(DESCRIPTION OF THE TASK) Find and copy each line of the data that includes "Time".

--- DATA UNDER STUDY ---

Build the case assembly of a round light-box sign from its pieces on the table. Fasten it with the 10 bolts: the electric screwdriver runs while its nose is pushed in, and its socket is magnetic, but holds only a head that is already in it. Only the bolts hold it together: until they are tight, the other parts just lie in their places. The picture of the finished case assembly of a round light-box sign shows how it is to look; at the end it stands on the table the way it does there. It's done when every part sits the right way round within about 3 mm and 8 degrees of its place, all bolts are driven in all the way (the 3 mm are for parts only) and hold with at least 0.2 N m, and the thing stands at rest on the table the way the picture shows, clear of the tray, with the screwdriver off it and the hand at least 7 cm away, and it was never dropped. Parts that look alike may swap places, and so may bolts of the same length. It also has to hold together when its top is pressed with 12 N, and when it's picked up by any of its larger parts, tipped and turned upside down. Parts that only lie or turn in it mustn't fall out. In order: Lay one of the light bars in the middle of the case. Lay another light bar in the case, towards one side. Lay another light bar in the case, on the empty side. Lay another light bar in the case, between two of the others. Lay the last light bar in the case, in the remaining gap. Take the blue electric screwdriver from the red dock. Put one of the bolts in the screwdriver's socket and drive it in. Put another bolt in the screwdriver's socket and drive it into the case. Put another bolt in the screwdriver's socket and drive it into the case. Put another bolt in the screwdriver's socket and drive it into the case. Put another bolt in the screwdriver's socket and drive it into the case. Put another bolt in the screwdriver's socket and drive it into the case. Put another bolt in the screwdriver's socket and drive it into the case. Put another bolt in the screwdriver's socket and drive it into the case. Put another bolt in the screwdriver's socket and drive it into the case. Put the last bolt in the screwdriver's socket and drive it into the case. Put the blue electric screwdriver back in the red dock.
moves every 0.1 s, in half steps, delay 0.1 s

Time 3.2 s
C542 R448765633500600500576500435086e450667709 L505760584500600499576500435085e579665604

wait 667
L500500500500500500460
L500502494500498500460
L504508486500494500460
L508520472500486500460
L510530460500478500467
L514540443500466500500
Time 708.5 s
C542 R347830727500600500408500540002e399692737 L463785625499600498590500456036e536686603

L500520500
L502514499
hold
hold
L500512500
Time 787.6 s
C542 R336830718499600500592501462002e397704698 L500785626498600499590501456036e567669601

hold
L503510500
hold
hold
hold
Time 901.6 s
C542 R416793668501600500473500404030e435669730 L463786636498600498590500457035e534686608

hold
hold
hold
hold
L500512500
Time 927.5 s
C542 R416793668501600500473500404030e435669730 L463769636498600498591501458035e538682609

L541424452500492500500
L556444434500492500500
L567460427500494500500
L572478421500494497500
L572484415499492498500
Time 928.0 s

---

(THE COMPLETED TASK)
Time 3.2 s
Time 708.5 s
Time 787.6 s
Time 901.6 s
Time 927.5 s
Time 928.0 s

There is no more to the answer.